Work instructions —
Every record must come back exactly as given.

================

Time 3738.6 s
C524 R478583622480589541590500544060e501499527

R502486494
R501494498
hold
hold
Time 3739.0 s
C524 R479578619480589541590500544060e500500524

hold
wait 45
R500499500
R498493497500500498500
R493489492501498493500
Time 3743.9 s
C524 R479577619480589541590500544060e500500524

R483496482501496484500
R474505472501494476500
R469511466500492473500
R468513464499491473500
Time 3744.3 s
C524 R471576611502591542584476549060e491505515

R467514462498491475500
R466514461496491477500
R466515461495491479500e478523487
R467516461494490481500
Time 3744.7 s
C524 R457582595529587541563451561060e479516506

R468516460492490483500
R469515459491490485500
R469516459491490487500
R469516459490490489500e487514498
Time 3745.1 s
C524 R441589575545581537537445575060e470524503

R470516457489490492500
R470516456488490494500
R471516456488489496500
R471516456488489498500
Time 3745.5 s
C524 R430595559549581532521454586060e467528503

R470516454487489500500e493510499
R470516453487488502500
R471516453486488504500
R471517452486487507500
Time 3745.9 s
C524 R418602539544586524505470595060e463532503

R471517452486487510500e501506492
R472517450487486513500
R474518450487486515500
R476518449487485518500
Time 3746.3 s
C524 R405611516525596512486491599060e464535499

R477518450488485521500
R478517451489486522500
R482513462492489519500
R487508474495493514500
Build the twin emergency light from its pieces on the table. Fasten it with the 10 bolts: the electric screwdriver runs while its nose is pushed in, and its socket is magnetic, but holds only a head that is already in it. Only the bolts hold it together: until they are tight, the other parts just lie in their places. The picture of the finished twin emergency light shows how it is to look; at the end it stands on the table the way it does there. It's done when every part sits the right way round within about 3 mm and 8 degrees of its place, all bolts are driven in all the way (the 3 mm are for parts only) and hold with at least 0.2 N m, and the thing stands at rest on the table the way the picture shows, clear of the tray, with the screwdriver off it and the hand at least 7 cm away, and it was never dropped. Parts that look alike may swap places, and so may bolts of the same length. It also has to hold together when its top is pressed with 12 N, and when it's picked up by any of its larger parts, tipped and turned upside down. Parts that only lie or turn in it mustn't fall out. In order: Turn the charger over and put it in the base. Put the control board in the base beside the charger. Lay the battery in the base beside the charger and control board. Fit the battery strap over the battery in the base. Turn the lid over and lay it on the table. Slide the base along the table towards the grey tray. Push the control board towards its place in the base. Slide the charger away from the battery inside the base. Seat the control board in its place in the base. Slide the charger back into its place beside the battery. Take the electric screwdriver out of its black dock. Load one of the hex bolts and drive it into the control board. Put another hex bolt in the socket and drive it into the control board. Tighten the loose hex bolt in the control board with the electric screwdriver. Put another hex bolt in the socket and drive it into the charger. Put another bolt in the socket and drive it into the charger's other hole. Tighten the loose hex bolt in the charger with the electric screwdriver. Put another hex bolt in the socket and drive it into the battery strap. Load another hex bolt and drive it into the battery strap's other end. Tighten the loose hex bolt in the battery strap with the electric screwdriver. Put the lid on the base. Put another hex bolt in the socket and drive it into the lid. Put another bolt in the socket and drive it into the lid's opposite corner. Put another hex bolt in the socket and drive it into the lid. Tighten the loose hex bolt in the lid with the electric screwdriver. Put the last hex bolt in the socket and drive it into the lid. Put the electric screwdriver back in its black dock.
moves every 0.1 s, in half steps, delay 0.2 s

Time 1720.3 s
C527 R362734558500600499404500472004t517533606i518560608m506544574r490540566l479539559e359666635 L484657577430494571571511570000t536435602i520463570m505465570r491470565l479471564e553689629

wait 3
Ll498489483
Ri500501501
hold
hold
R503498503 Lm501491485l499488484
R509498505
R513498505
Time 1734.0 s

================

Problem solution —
Time 3738.6 s
C524 R478583622480589541590500544060e501499527

R502486494
R501494498
hold
hold
Time 3739.0 s
C524 R479578619480589541590500544060e500500524

hold
wait 45
R500499500
R498493497500500498500
R493489492501498493500
Time 3743.9 s
C524 R479577619480589541590500544060e500500524

R483496482501496484500
R474505472501494476500
R469511466500492473500
R468513464499491473500
Time 3744.3 s
C524 R471576611502591542584476549060e491505515

R467514462498491475500
R466514461496491477500
R466515461495491479500e478523487
R467516461494490481500
Time 3744.7 s
C524 R457582595529587541563451561060e479516506

R468516460492490483500
R469515459491490485500
R469516459491490487500
R469516459490490489500e487514498
Time 3745.1 s
C524 R441589575545581537537445575060e470524503

R470516457489490492500
R470516456488490494500
R471516456488489496500
R471516456488489498500
Time 3745.5 s
C524 R430595559549581532521454586060e467528503

R470516454487489500500e493510499
R470516453487488502500
R471516453486488504500
R471517452486487507500
Time 3745.9 s
C524 R418602539544586524505470595060e463532503

R471517452486487510500e501506492
R472517450487486513500
R474518450487486515500
R476518449487485518500
Time 3746.3 s
C524 R405611516525596512486491599060e464535499

R477518450488485521500
R478517451489486522500
R482513462492489519500
R487508474495493514500
Build the twin emergency light from its pieces on the table. Fasten it with the 10 bolts: the electric screwdriver runs while its nose is pushed in, and its socket is magnetic, but holds only a head that is already in it. Only the bolts hold it together: until they are tight, the other parts just lie in their places. The picture of the finished twin emergency light shows how it is to look; at the end it stands on the table the way it does there. It's done when every part sits the right way round within about 3 mm and 8 degrees of its place, all bolts are driven in all the way (the 3 mm are for parts only) and hold with at least 0.2 N m, and the thing stands at rest on the table the way the picture shows, clear of the tray, with the screwdriver off it and the hand at least 7 cm away, and it was never dropped. Parts that look alike may swap places, and so may bolts of the same length. It also has to hold together when its top is pressed with 12 N, and when it's picked up by any of its larger parts, tipped and turned upside down. Parts that only lie or turn in it mustn't fall out. In order: Turn the charger over and put it in the base. Put the control board in the base beside the charger. Lay the battery in the base beside the charger and control board. Fit the battery strap over the battery in the base. Turn the lid over and lay it on the table. Slide the base along the table towards the grey tray. Push the control board towards its place in the base. Slide the charger away from the battery inside the base. Seat the control board in its place in the base. Slide the charger back into its place beside the battery. Take the electric screwdriver out of its black dock. Load one of the hex bolts and drive it into the control board. Put another hex bolt in the socket and drive it into the control board. Tighten the loose hex bolt in the control board with the electric screwdriver. Put another hex bolt in the socket and drive it into the charger. Put another bolt in the socket and drive it into the charger's other hole. Tighten the loose hex bolt in the charger with the electric screwdriver. Put another hex bolt in the socket and drive it into the battery strap. Load another hex bolt and drive it into the battery strap's other end. Tighten the loose hex bolt in the battery strap with the electric screwdriver. Put the lid on the base. Put another hex bolt in the socket and drive it into the lid. Put another bolt in the socket and drive it into the lid's opposite corner. Put another hex bolt in the socket and drive it into the lid. Tighten the loose hex bolt in the lid with the electric screwdriver. Put the last hex bolt in the socket and drive it into the lid. Put the electric screwdriver back in its black dock.
moves every 0.1 s, in half steps, delay 0.2 s

Time 1720.3 s
C527 R362734558500600499404500472004t517533606i518560608m506544574r490540566l479539559e359666635 L484657577430494571571511570000t536435602i520463570m505465570r491470565l479471564e553689629

wait 3
Ll498489483
Ri500501501
hold
hold
R503498503 Lm501491485l499488484
R509498505
R513498505
Time 1734.0 s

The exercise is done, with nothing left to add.